Gold was back above the key $1800 psychological level and within touching distance of its 200-day SMA. Despite real yields rising, the weaker dollar propped up the yellow metal. The outcome of Jackson Hole on Friday could lead to some volatility for gold. If the market thinks the taper timeline will be delayed as a result of softer recent economic data (today’s PMI data was weak) and delta variant flare ups then gold could see a bid. Or alternatively, the FOMC are happy with the progress seen so far particularly in the labour market and feel the high level of vaccinations should blunt the delta flare up, allowing them to be more forthright with clues surrounding an imminent taper timeline. September would be seen as fairly hawkish.
The event obviously creates two-way price risks providing opportunities for traders.
Over the medium to longer term I feel there are a number of factors working against gold. Yield moves are skewed to the upside given the Fed and an economy which will return to normality. I do think 10-year yields are mispriced some what due to a variety of technical factors. Additionally, the dollar is in a very advantageous position as it benefits when risk sentiment takes a nosedive or when the Fed moves closer to tapering on strong economic data. It’s not called king dollar for nothing.

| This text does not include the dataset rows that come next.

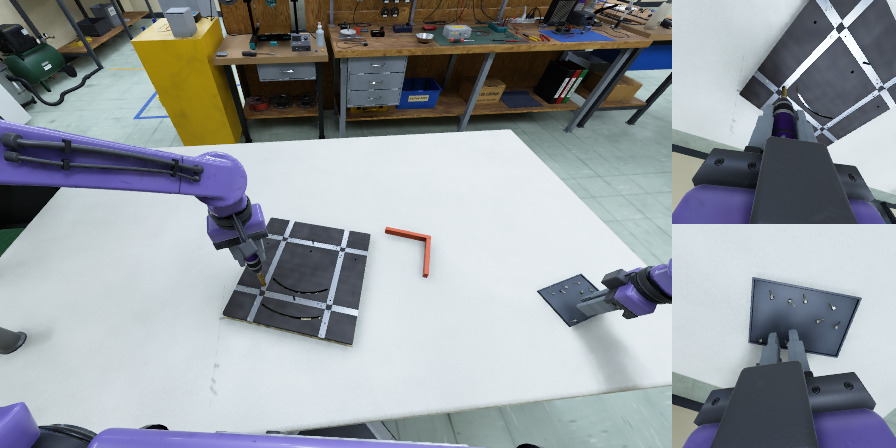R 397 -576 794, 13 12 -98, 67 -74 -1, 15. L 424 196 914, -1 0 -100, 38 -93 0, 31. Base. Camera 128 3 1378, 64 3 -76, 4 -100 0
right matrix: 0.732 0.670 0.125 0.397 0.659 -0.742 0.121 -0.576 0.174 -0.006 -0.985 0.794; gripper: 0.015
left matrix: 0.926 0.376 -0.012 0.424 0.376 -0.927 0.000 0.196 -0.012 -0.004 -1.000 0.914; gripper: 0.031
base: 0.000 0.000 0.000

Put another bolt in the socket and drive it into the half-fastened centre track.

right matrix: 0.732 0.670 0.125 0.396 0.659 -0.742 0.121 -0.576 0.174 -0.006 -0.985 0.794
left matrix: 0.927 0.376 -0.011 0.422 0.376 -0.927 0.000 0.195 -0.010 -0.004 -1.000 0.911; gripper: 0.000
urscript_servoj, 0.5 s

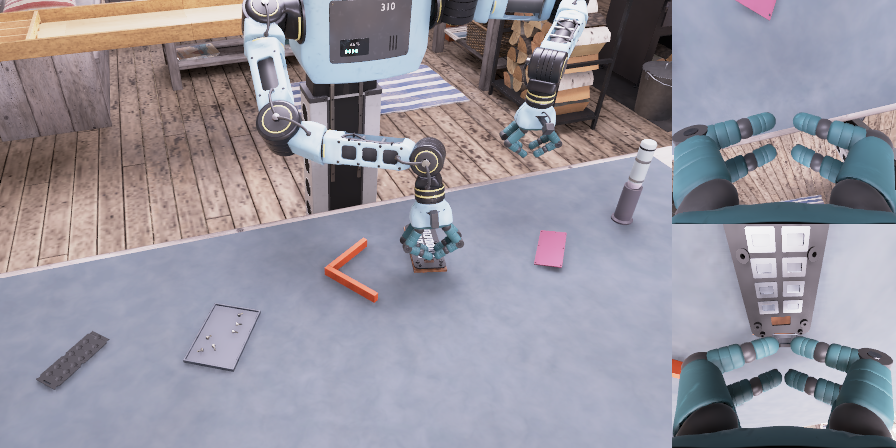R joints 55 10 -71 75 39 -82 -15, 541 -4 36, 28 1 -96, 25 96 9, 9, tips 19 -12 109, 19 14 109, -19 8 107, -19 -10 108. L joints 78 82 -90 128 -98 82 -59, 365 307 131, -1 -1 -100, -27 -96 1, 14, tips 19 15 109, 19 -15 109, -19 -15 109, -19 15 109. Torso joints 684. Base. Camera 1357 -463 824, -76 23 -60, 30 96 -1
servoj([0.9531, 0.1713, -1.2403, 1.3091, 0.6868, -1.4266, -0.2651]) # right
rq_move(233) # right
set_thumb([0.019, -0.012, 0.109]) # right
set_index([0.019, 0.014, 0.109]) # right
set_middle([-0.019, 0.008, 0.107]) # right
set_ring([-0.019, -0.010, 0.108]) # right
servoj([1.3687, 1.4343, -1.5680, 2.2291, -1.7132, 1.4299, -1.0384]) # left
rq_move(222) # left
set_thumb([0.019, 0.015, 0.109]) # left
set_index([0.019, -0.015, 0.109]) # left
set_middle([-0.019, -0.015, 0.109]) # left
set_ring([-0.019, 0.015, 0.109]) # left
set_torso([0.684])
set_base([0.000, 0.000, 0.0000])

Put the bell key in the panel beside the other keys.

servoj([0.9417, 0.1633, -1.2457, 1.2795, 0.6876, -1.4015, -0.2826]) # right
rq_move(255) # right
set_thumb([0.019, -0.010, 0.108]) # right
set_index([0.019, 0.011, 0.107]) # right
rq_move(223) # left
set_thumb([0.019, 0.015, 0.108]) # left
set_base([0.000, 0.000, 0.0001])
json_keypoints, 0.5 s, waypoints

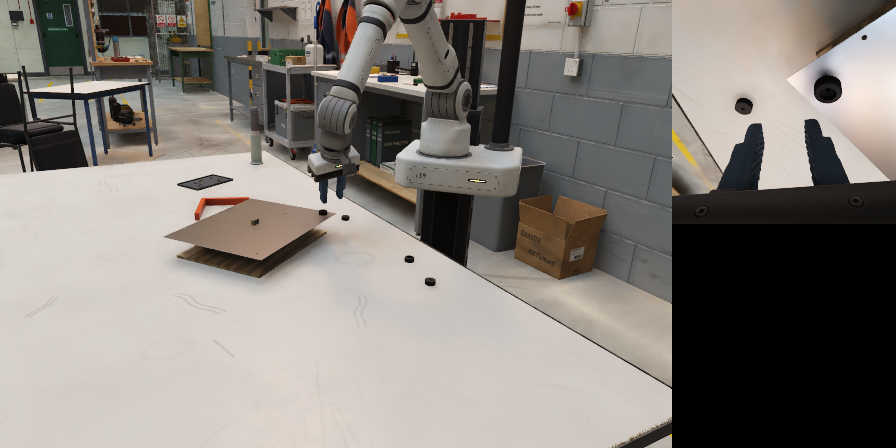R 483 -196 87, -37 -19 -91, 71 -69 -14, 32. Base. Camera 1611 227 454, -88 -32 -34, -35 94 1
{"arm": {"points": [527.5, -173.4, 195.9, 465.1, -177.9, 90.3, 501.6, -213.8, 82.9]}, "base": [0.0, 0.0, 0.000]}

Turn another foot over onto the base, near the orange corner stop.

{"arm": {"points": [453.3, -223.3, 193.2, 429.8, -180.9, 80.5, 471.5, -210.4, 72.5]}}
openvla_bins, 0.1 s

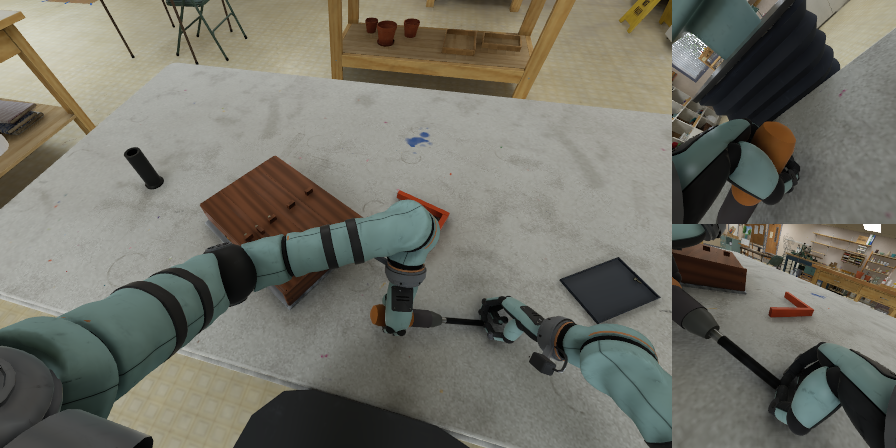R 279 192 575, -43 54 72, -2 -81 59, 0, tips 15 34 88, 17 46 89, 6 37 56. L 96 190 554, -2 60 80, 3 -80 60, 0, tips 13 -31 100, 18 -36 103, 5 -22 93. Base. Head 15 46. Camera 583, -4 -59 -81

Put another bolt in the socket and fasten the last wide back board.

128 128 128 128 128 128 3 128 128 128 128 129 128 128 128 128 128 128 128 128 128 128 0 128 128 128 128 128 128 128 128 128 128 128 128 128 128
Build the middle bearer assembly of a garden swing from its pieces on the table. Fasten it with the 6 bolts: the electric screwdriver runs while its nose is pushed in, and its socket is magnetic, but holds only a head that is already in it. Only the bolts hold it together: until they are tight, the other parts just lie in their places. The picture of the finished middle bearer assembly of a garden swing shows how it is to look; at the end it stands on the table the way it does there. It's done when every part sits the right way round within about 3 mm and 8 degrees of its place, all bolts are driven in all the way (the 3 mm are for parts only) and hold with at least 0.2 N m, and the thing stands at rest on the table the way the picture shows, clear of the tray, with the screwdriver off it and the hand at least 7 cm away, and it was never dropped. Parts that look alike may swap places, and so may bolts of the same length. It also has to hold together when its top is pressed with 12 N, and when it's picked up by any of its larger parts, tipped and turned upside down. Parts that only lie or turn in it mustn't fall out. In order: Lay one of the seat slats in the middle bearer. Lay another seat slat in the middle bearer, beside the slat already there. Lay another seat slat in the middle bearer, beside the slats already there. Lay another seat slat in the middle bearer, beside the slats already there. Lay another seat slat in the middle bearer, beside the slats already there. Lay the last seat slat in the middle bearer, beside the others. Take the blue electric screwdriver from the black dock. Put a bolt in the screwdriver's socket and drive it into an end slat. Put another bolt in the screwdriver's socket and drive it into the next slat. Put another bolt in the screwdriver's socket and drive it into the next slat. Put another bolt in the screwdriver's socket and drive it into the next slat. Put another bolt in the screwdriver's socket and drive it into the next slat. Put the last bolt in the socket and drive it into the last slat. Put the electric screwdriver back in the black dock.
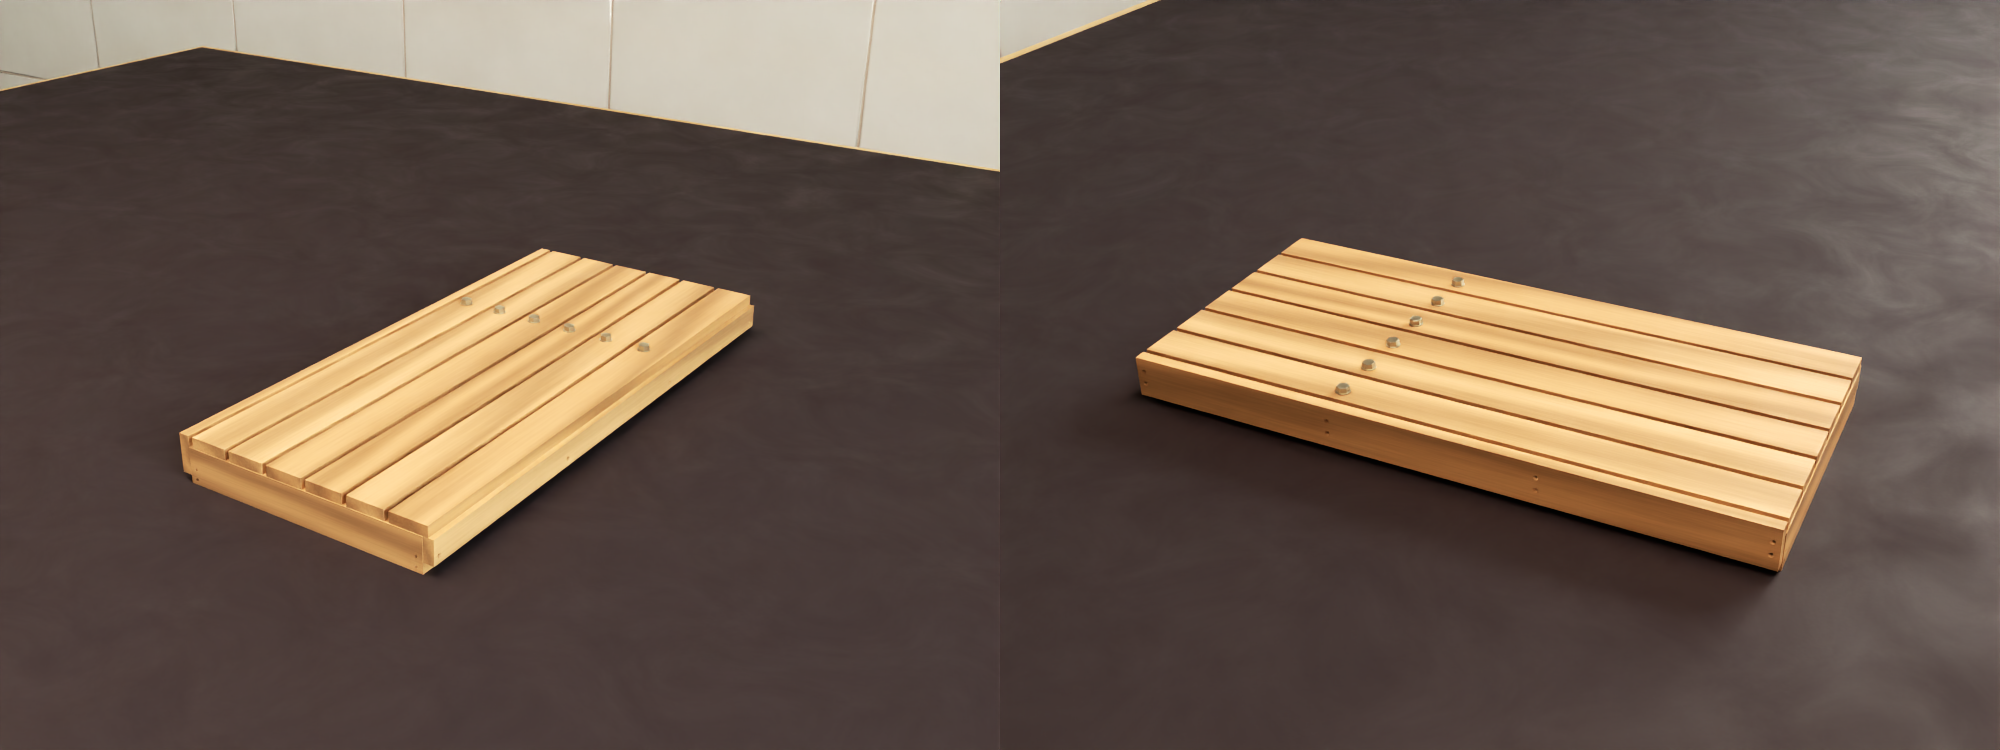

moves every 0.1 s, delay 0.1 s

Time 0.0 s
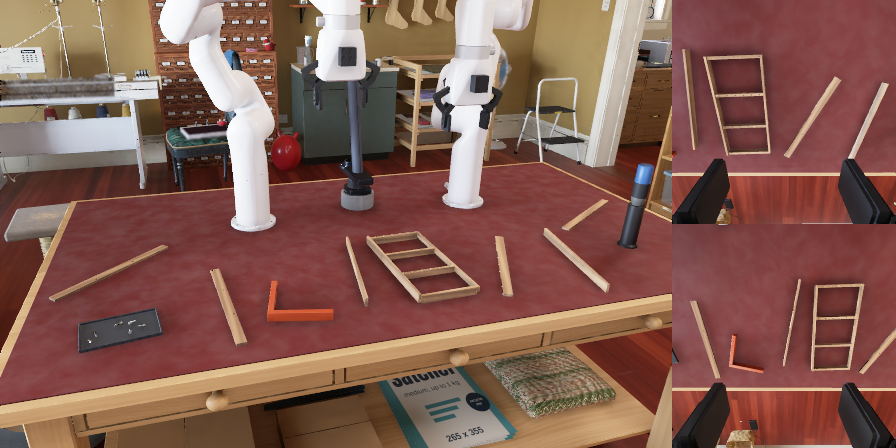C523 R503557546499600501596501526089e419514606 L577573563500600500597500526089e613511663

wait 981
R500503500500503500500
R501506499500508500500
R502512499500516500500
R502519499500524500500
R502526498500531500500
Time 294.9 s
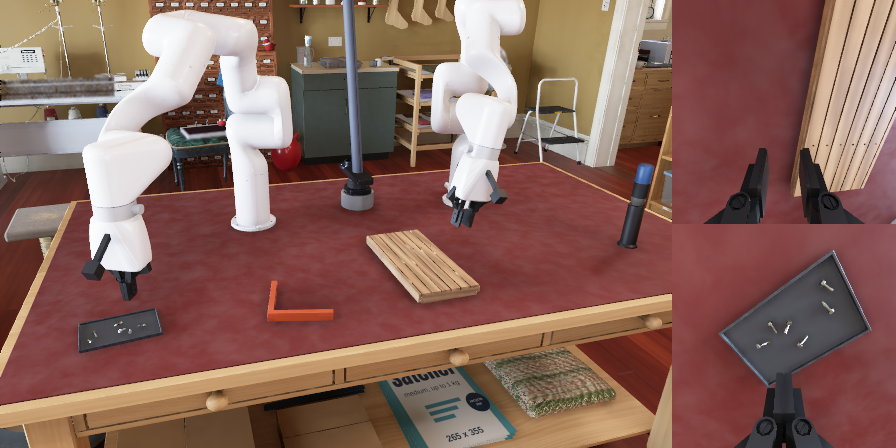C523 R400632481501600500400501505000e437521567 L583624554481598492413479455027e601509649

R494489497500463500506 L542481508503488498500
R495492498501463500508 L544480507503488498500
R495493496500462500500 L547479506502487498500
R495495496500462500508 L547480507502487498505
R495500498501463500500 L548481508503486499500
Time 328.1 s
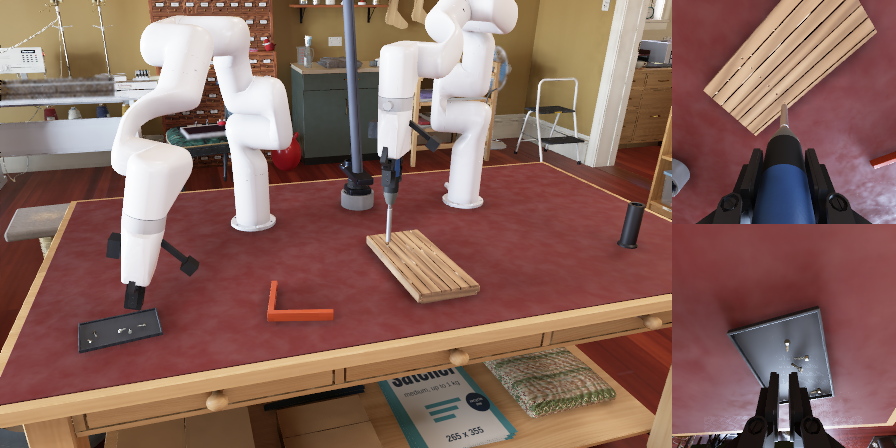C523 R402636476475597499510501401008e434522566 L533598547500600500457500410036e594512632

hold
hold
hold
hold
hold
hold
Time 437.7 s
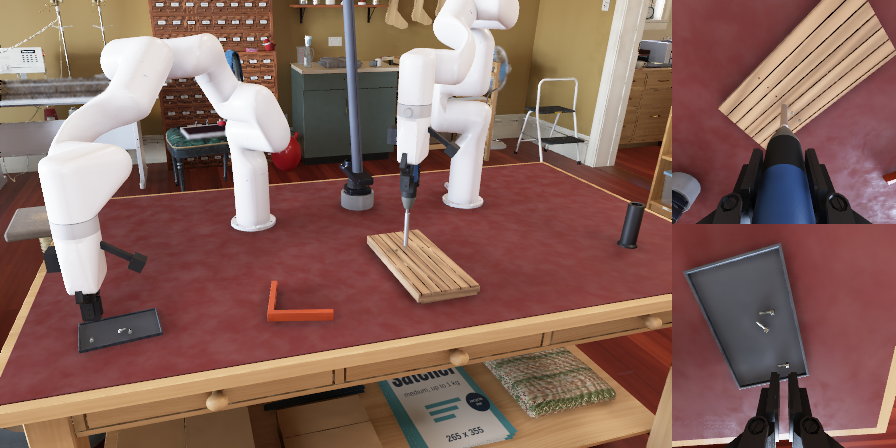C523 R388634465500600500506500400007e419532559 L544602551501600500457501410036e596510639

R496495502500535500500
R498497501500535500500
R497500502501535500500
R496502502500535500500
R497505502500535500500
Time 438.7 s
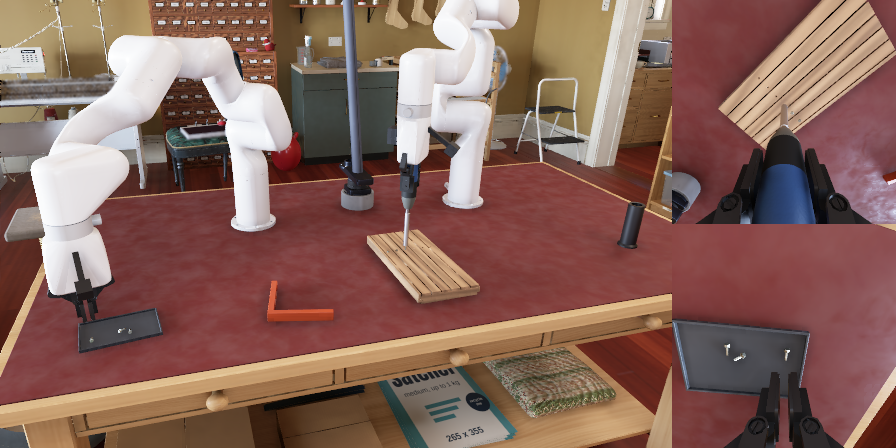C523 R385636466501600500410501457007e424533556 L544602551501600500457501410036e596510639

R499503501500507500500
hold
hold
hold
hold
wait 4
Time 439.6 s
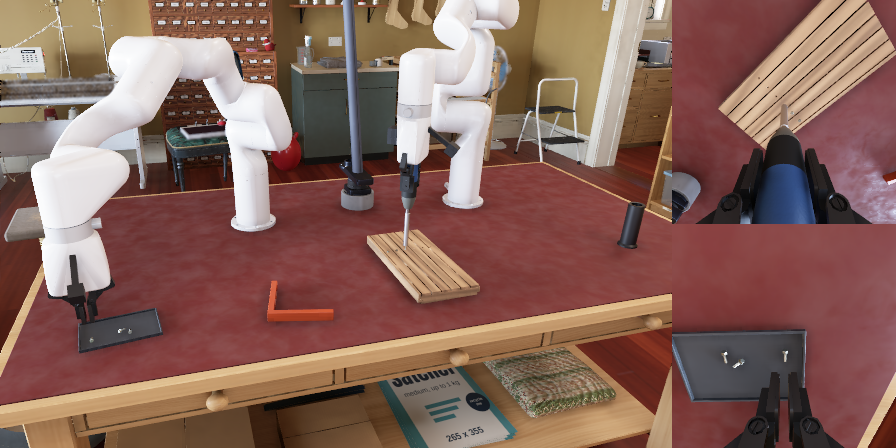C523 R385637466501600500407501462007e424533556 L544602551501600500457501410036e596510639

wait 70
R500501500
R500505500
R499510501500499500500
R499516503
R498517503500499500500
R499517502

Gold has bounced off the upper trend line of its descending channel and 21-day EMA. The 50-day SMA hurdle has been dealt with. However, the 50-day SMA is still below the 200-day SMA, after the death cross in early August. The RSI is peaking its head above the 55 mark (price rallies have stalled previously here). Targets wise, $1750 support would be my first initial downside area of interest and on the upside the 200-day SMA and double top horizontal resistance around $1830. I still like a short the rallies approach, but one will need to remain flexible in the short term, especially if we see a delay in tapering.